Mientras Bruno acaparaba portadas, el otro gran titular se cocinaba más abajo, entre líneas. Kobbie Mainoo, 21 años, primera titularidad de la temporada tras un regreso tardío a la pretemporada, fue el ancla y el motor del equipo a la vez.

No jugó un solo minuto con Inglaterra en el Mundial. Volvió a Manchester, trabajó tres semanas y Carrick lo lanzó directamente a la zona de mayor responsabilidad: el mediocentro más retrasado, en sociedad con Youri Tielemans.

El resultado fue contundente. Mainoo mandó con balón, se ofreció siempre, dio equilibrio y leyó bien los momentos sin pelota. No se escondió. No necesitó adornos.

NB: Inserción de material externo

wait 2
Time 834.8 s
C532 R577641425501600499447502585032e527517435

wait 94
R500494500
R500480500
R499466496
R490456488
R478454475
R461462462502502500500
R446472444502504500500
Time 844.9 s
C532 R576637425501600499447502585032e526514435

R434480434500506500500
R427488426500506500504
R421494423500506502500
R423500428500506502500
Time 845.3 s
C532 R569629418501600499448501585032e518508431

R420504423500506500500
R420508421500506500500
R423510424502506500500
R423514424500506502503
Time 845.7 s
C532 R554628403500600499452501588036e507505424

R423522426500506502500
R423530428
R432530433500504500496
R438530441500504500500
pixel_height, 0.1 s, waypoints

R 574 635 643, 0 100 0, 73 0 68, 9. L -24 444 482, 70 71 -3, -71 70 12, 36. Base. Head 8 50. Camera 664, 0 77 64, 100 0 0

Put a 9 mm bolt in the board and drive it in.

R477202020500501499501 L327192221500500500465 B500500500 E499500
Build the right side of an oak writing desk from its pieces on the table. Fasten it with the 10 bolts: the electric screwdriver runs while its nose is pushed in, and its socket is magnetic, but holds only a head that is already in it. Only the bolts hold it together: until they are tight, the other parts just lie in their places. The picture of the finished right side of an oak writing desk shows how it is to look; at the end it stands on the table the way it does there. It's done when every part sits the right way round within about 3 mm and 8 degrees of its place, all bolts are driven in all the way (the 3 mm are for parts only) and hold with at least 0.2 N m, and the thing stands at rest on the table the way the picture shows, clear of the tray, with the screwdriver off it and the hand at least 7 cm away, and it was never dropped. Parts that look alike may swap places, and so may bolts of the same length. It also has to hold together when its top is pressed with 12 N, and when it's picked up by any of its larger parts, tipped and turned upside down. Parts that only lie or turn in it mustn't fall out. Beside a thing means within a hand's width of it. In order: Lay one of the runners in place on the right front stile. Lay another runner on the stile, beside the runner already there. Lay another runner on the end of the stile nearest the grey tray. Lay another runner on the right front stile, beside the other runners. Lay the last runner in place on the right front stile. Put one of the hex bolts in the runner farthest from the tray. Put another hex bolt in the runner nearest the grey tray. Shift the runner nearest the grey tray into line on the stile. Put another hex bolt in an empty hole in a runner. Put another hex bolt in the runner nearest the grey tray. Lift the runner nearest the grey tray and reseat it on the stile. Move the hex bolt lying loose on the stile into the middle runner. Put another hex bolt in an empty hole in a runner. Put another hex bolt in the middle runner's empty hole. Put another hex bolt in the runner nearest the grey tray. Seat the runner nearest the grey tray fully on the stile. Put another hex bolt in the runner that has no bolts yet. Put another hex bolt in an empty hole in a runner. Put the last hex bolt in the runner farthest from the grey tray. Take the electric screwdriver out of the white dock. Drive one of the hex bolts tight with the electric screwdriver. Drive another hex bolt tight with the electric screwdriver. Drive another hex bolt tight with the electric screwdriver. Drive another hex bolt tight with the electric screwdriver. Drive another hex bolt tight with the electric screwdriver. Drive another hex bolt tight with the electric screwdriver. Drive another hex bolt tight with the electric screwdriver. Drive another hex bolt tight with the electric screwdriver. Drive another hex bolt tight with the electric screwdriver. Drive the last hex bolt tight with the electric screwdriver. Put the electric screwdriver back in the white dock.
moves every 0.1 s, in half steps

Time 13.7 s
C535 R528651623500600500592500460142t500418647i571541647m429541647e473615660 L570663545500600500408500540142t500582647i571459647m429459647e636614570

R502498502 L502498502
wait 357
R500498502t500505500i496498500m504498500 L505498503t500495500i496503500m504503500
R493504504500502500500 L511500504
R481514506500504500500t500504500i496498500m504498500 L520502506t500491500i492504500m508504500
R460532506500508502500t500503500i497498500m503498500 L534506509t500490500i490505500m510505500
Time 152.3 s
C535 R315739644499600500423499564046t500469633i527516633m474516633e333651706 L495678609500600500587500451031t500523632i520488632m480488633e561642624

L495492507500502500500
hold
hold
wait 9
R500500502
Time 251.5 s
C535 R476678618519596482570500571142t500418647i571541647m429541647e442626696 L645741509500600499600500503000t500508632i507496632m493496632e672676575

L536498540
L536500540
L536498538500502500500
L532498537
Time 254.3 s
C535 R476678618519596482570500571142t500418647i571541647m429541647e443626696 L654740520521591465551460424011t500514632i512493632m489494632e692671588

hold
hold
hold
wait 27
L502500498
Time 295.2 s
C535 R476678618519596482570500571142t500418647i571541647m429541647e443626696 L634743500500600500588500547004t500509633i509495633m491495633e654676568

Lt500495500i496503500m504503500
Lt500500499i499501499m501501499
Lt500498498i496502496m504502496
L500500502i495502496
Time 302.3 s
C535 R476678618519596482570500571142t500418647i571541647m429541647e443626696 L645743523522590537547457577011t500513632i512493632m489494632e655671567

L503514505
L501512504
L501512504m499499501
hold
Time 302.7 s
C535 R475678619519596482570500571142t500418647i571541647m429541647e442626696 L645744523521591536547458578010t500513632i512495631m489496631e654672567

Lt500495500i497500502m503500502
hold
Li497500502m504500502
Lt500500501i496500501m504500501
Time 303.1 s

Carrick no dudó en elevar el tono: lo calificó de “inmenso” en el centro del campo y aseguró que su actuación sostuvo el rendimiento colectivo. “Fue prácticamente completo para una primera titularidad”, admitió, dejando claro que el plan pasa por gestionarlo, pero también por exprimir las mejores combinaciones posibles en una zona donde la competencia se ha disparado.

Y es que antes del pitido inicial, el club presentó sobre el césped a Carlos Baleba, fichaje de 70 millones procedente de Brighton. El mensaje es evidente: en el mediocampo ya no hay sillas garantizadas. Cada partido es un examen. Mainoo aprobó con nota alta en el primero serio del curso.

Competencia feroz y respuesta inmediata

La presión en Man Utd no espera. La derrota en Hull dejó ruido y dudas. El discurso de Carrick, sin embargo, fue firme: perder no significa que “todo esté mal” ni que falten pasión o líderes. Lo importante es cómo se responde.

Ante Ipswich, la respuesta fue contundente. El equipo se levantó rápido del golpe, justo como reclama su entrenador. “Los mejores equipos pierden partidos, pero también saben reponerse”, recordó Carrick, satisfecho con la forma en que su vestuario ha reaccionado a distintos contratiempos desde su llegada hace seis o siete meses.

Bruno como bandera, Mainoo como base, Baleba como amenaza que llega para apretar aún más la competencia. El centro del campo de United se ha convertido en un territorio de alto nivel y alta exigencia.

La goleada, el ‘hat-trick’, los elogios y la puesta en escena de un fichaje millonario dejan una pregunta en el aire: ¿hasta dónde puede llegar este equipo si noches como la de Old Trafford se convierten en costumbre y no en excepción?